2019年10月24日木曜日

台風19号⑫給水車

 きのう(10月23日)は朝から水が普通に出た。朝食になってみそ汁をすすると、味がない。「あらっ、みそを入れてなかった?」。急いで汁を鍋に戻し、みそをとかす。ん? 今度はみそのかたまりが。また、汁を戻す。やっと当たり前のナメコ汁が出てきた。「水が出て安心したから、緊張感がゆるんだのよ」。水の復活とともに、トンチンカンも復活した。日常が戻った証拠だ。
 トンチンカンはカミサンだけではない。新天皇の「即位礼正殿(せいでん)の儀」が行われたおととい、カネを下ろしに銀行へ行くと閉まっている。そのあと図書館へ行ったら、やたら家族連れが多い。どうしたんだろう。メディアやSNSで22日が臨時祝日になることを承知してはいたが、その日になるとすっかり忘れていた。律義にも銀行は休み、図書館は休んだ人たちの受け皿になった。

 地域でも想定外のことがおこった。10月後半には行政区内の事業所を回って区費協力金のお願いをする。その1週間後、再び事業所を回って集金する。断水もあって、今年(2019年)は当初の予定より1週間、事業所回りを遅らせた。さあ、これから回るか――。きのう朝、副区長兼会計さんとの待ち合わせ場所へ向かおうとしたとき、近くのわき道から自衛隊の車が現れた=写真。ダンプカー並みの大きさだ。

 カミサンが隊員から聞いたところによると、沖縄から派遣された航空自衛隊の給水車だった。丘の先の丘にケアハウスがある。そこからの要請で向かっていたのだが、神谷の住宅地を横切ったために常磐線の踏切を渡れなくなった。戻って別の道へ出るために、わが家の近くに現れた、というわけだ。旧神谷村のエリアは21日からちょろちょろ水が復活したとはいえ、高台の施設ではまだ水が不足しているのだろう。

 わが家(米屋)には、東日本大震災のあと、いわきで支援活動を展開したシャプラニール=市民による海外協力の会から、2リットルのペットボトル9本入り14ケースが届いた。給水所へ行けない人、車があっても足が悪くて運べない人など、主にお年寄りにペットボトルを配った。区の役員も声かけなどをしてくれた。

21日になって水道復活の情報が入り、水が出始めたころから、個人への配布はすんだと判断して、水がなくて仕事ができないでいる近所のクリーニング屋さんに声をかけた。何ケースか引き取りに来た。それで、ほぼ目的は達成された。

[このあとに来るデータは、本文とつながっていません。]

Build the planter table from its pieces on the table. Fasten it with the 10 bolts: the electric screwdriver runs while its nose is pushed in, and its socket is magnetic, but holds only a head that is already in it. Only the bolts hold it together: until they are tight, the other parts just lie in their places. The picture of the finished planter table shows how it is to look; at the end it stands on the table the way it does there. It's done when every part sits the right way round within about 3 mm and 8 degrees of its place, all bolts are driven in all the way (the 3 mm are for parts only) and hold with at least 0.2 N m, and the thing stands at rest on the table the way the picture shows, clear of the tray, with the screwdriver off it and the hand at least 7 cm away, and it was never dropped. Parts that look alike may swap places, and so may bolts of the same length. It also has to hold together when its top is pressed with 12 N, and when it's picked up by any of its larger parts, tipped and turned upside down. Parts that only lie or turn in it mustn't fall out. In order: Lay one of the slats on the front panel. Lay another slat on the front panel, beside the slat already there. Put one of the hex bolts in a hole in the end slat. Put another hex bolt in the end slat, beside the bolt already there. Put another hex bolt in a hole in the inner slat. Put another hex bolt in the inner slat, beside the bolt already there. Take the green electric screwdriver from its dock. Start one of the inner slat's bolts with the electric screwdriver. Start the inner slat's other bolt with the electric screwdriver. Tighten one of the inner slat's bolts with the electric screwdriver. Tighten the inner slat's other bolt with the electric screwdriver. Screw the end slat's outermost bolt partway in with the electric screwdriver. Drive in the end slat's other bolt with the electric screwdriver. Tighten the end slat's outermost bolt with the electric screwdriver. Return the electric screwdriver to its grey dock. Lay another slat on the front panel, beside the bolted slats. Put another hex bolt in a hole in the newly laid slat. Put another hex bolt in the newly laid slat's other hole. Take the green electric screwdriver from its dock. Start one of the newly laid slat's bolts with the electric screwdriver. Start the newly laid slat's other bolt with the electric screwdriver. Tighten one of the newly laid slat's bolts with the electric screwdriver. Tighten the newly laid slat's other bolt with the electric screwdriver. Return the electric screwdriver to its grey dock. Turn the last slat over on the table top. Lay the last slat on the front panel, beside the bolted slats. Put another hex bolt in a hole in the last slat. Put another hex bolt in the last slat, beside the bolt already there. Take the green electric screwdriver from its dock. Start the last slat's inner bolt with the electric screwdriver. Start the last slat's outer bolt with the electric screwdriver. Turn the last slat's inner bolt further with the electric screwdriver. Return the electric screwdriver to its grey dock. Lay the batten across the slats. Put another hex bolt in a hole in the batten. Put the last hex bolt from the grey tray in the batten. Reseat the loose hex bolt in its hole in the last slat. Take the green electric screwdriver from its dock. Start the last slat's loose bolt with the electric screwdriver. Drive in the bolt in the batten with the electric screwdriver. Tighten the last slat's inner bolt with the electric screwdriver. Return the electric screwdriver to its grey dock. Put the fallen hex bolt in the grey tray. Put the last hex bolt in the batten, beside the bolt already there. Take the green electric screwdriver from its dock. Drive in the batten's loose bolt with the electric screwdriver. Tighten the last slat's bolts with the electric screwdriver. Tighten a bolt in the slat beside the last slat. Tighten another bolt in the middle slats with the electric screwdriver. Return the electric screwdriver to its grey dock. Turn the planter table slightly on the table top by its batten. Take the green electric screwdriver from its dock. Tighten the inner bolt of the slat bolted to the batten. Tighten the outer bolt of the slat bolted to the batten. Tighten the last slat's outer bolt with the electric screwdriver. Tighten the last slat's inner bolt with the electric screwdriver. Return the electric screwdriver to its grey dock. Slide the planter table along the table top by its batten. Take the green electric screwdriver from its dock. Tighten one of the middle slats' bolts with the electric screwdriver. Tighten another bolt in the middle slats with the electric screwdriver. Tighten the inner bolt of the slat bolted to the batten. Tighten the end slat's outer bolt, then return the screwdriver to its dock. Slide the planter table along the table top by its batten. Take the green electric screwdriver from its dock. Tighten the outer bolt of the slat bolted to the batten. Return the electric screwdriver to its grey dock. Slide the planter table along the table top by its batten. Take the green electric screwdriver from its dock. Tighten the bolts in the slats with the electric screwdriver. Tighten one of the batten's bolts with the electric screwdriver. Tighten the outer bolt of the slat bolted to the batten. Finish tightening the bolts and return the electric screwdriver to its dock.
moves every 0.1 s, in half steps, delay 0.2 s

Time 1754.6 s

あとは平・平窪で被災したカミサンの友達をどう支えるか。100歳のお母さんがショートステイに行っても、「(家へ)帰りたい、帰りたい」というようになった。本人も、浸水した自宅に見切りをつけて中古住宅を求めたい、などと、心が揺れている。とにかく家の中をきれいにして、床下の泥をかき出すことが先決――と、カミサンがしかるように、なだめるように説得する。だんだんこちらの方に支援の力点が移ってきた。